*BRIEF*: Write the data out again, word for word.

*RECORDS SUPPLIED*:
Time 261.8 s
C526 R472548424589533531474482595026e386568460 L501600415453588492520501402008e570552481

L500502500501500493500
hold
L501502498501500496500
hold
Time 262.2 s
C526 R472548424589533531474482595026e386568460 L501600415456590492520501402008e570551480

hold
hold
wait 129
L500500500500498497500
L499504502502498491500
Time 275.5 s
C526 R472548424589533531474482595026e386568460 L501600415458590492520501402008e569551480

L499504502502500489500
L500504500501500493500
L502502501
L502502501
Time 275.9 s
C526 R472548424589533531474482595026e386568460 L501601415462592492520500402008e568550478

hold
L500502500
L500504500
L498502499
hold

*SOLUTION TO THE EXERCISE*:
Time 261.8 s
C526 R472548424589533531474482595026e386568460 L501600415453588492520501402008e570552481

L500502500501500493500
hold
L501502498501500496500
hold
Time 262.2 s
C526 R472548424589533531474482595026e386568460 L501600415456590492520501402008e570551480

hold
hold
wait 129
L500500500500498497500
L499504502502498491500
Time 275.5 s
C526 R472548424589533531474482595026e386568460 L501600415458590492520501402008e569551480

L499504502502500489500
L500504500501500493500
L502502501
L502502501
Time 275.9 s
C526 R472548424589533531474482595026e386568460 L501601415462592492520500402008e568550478

hold
L500502500
L500504500
L498502499
hold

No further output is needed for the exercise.